It is compatible with both standard footage and videos generated by artificial intelligence.
DeepMind, the artificial intelligence laboratory of Google, is now working on a new technology that has the capability to generate soundtracks and even dialogue to accompany films. The laboratory has provided an update on the development of the video-to-audio (V2A) technology project. This technology has the potential to be integrated with Google Veo as well as other video creation tools such as OpenAI’s Sora. The DeepMind team writes in a blog post that the system is able to comprehend raw pixels and integrate that information with language cues in order to generate sound effects that correspond to what is occurring onscreen. It is important to note that the program can also be utilized to create soundtracks for conventional material, whether it be silent films or any other video that does not contain any sound.
The researchers at DeepMind trained the technology using movies, audios, and annotations made by artificial intelligence. These annotations comprise extensive descriptions of noises and transcripts of dialogue recordings. They stated that the technology was able to learn to correlate particular sounds with visual images as a result of taking this action. As pointed out by TechCrunch, the team at DeepMind is not the first to offer an artificial intelligence tool that is capable of generating sound effects; ElevenLabs has also launched a tool in this regard recently, and it will not be the last. “Our research stands out from existing video-to-audio solutions because it can understand raw pixels and adding a text prompt is optional,” the researchers explain in their paper.
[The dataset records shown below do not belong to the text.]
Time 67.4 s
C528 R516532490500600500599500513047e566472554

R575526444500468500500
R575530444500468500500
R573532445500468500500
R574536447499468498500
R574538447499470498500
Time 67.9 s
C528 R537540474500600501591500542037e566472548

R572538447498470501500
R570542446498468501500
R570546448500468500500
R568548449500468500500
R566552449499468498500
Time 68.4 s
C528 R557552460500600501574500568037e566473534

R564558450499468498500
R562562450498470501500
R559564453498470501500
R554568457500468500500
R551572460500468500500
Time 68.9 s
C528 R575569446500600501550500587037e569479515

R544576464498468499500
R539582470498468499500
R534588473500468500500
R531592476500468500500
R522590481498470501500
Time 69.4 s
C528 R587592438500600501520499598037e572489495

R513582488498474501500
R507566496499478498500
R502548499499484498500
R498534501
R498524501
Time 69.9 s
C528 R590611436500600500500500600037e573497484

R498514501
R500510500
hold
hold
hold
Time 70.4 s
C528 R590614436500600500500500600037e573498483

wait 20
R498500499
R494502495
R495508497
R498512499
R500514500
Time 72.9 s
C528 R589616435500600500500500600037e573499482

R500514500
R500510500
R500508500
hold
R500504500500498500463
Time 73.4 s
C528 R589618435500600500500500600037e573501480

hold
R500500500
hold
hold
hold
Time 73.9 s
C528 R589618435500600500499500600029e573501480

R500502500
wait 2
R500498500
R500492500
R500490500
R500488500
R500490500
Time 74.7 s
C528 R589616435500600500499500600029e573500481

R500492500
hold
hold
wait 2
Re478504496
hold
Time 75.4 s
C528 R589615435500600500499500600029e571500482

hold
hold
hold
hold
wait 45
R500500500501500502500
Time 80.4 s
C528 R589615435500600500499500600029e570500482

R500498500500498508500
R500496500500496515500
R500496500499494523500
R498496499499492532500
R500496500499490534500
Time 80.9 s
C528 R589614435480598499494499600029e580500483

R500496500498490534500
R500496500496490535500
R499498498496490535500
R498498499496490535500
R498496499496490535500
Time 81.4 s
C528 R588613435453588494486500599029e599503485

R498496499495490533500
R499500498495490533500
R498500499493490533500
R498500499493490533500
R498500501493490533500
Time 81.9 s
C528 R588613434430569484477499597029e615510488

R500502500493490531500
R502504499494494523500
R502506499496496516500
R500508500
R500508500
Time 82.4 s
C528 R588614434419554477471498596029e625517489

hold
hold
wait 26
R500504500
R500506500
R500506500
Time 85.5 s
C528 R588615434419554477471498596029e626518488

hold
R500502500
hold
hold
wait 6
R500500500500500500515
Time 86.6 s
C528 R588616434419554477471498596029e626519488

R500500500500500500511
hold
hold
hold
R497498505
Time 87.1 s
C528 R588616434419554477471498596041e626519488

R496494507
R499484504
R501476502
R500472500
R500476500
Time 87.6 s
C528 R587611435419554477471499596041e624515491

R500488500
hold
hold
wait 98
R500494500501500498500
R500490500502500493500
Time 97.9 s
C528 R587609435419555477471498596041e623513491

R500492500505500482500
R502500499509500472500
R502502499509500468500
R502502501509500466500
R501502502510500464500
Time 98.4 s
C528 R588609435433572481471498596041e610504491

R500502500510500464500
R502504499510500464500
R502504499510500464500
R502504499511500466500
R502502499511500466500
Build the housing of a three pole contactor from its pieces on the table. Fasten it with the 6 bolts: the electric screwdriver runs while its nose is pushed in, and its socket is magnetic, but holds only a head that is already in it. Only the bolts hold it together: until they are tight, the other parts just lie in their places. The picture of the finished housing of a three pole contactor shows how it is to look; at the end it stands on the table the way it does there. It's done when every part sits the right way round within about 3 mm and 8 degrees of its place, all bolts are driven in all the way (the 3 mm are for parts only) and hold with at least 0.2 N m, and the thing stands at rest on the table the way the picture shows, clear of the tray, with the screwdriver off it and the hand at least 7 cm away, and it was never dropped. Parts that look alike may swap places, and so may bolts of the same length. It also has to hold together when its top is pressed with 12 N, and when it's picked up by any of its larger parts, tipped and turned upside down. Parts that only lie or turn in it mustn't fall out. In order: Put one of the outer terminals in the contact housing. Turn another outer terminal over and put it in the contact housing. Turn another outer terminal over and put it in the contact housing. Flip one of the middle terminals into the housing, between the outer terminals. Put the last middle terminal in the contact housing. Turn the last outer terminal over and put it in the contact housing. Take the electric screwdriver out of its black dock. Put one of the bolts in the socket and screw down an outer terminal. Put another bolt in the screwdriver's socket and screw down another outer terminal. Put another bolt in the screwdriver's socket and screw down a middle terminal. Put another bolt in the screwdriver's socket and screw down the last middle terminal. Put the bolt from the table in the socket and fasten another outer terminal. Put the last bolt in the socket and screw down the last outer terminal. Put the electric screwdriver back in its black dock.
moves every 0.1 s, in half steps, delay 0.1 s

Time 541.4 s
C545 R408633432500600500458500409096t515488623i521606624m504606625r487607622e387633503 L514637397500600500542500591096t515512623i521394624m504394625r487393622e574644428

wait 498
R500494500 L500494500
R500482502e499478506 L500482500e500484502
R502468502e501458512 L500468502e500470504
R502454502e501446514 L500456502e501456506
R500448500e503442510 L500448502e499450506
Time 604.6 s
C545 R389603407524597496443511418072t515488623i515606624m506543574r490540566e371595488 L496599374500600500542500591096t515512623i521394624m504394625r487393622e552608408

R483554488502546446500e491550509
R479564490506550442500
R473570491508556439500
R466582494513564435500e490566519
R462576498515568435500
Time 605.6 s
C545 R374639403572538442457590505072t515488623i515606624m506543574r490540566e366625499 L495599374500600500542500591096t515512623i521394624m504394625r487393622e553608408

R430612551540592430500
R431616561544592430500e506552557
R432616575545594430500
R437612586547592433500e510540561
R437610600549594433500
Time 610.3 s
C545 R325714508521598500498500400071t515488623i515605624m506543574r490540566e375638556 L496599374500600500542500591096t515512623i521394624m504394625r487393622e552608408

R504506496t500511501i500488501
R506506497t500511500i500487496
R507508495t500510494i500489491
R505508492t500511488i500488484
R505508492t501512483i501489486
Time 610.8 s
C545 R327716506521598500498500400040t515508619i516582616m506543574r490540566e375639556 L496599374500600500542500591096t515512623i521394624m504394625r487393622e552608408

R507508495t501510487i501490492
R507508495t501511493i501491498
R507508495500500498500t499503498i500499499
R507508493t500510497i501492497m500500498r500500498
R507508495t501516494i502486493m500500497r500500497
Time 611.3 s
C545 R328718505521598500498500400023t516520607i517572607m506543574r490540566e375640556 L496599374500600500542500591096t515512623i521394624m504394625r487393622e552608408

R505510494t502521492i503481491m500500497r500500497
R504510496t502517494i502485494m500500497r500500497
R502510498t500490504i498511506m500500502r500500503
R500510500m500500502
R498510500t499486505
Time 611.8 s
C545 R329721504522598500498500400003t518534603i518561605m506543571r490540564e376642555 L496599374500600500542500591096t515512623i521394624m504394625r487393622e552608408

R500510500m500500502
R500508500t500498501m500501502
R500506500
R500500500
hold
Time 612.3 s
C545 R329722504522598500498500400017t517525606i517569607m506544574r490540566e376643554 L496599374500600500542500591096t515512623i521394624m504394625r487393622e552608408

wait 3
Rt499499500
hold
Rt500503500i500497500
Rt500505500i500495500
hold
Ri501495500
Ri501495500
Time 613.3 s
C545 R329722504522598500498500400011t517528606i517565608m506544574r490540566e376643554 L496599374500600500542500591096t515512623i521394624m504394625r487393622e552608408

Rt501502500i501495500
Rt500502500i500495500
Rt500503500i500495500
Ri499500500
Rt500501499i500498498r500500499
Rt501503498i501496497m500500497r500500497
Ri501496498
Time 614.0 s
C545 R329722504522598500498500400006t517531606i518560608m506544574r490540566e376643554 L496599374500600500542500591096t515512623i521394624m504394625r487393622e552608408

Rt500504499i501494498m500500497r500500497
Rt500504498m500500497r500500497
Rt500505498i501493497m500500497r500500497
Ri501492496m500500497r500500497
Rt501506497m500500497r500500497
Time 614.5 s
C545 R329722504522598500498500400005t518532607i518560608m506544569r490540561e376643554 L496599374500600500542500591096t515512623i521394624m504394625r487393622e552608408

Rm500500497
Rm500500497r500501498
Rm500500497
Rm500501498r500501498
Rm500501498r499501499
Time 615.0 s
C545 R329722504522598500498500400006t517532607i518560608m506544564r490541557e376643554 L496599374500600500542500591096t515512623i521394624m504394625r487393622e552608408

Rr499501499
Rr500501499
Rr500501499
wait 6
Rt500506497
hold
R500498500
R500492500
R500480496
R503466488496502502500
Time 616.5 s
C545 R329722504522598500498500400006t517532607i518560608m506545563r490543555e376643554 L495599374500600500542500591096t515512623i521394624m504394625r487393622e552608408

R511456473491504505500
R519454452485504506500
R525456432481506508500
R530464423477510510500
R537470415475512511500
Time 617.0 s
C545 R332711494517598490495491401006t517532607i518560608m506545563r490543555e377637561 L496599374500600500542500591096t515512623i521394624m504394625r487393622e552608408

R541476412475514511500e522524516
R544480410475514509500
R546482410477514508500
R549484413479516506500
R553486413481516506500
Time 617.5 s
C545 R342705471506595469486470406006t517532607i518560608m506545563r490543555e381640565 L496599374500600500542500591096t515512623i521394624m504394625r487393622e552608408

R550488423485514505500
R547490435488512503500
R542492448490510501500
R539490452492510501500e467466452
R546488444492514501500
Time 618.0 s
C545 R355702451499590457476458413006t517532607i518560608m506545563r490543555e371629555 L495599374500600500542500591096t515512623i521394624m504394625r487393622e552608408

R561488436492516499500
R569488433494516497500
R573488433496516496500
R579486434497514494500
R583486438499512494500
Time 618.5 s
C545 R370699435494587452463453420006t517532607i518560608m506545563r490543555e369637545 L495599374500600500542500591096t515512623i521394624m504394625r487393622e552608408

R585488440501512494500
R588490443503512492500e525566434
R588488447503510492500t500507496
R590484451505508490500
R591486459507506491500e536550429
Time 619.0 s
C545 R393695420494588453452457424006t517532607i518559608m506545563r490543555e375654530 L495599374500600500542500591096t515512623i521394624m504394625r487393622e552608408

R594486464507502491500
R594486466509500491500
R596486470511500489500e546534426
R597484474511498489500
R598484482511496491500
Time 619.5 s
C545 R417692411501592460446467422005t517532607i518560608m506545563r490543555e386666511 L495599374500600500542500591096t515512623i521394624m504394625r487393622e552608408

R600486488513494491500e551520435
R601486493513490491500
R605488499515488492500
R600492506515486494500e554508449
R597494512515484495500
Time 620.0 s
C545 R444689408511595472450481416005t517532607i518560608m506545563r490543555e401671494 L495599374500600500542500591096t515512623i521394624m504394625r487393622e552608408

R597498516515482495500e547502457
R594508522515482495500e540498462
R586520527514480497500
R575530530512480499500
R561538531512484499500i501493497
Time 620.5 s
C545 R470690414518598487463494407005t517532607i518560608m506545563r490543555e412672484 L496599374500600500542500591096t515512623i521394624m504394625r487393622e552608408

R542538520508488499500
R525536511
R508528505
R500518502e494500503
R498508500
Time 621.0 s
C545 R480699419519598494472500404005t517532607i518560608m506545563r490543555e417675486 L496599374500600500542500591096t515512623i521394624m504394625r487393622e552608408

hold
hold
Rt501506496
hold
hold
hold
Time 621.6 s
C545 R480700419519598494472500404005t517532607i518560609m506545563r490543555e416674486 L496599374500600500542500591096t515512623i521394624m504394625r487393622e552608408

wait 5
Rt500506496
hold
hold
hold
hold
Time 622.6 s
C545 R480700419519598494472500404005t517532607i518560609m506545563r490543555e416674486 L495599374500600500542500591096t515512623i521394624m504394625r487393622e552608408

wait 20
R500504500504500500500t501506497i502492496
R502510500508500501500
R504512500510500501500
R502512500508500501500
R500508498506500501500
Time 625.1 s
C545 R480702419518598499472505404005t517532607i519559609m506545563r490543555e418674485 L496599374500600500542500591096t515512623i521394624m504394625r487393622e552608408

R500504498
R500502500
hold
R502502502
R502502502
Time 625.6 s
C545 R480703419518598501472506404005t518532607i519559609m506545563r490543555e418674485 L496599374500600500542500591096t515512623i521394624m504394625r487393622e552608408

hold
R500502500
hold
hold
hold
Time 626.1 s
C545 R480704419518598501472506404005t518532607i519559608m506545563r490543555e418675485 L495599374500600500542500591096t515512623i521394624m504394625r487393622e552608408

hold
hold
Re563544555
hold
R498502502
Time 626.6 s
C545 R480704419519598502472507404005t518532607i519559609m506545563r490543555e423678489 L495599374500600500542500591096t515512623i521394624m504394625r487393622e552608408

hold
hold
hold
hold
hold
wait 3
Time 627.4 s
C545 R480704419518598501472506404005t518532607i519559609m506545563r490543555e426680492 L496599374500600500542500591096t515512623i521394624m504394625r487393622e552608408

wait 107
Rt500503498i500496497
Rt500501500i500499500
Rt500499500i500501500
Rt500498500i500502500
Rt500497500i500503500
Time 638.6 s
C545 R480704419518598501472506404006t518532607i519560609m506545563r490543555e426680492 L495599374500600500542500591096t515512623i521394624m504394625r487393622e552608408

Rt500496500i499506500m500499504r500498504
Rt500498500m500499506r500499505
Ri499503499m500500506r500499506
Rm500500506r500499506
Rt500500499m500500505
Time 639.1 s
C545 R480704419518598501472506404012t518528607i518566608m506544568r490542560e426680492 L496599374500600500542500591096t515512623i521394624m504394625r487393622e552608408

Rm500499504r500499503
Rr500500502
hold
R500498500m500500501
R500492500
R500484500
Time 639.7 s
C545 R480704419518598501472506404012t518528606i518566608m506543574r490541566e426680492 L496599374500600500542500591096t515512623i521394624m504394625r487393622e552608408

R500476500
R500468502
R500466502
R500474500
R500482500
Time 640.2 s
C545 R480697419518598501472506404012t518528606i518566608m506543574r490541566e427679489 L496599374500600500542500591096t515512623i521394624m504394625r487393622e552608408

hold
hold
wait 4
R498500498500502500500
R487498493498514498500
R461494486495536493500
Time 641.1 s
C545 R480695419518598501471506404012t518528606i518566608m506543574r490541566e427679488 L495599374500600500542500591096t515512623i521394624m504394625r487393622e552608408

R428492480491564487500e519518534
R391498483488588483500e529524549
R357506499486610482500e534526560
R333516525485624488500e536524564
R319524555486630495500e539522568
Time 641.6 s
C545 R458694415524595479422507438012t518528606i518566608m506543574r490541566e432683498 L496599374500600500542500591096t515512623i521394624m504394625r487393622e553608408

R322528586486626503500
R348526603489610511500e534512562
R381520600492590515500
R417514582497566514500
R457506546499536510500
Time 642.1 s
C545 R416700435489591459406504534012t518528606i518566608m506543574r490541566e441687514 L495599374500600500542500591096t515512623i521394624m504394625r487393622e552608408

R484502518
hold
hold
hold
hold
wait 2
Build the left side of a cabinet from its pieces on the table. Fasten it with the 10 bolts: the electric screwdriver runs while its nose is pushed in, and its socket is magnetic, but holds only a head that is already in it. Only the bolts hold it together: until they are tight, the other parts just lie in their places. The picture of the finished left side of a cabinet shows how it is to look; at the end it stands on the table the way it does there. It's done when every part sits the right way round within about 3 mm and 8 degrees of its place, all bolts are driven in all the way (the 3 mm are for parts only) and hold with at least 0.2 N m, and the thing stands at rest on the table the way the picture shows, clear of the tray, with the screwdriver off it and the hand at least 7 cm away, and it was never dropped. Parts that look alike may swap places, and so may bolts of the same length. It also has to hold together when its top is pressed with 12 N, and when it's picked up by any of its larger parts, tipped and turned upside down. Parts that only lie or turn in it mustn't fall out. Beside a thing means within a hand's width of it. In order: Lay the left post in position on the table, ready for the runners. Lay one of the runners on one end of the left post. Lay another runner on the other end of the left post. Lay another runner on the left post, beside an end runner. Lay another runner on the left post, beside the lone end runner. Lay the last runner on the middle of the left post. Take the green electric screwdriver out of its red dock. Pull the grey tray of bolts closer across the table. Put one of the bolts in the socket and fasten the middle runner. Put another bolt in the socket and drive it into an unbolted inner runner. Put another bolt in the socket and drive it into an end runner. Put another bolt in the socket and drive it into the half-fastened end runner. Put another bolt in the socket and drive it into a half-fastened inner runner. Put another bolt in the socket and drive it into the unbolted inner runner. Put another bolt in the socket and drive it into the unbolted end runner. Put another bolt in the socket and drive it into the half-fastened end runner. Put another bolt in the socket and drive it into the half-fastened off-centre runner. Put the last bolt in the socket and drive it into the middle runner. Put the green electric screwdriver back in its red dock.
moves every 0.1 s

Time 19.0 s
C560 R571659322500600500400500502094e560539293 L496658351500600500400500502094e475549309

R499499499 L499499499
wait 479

It is possible to use the text prompt to shape and modify the final product in order to make it as exact and realistic as possible, despite the fact that it is not required. You have the ability to enter positive prompts in order to direct the output in the direction of making sounds that you desire, for example, or negative prompts in order to direct it away from sounds that you do not care for. The following is an example of how the team took the following prompt into consideration: “Cinematic, thriller, horror film, music, tension, ambience, footsteps on concrete.”
The researchers acknowledge that they are still working to overcome the constraints that are now present in their V2A technology. One of these limitations is the potential for decreased audio quality in the output, which can occur when there are distortions in the source video. Additionally, they are continuing to work on enhancing the lip synchronizations for the generated lines of dialogue. A further commitment that they have made is that they will put the device through “rigorous safety assessments and testing” before making it available to the general public.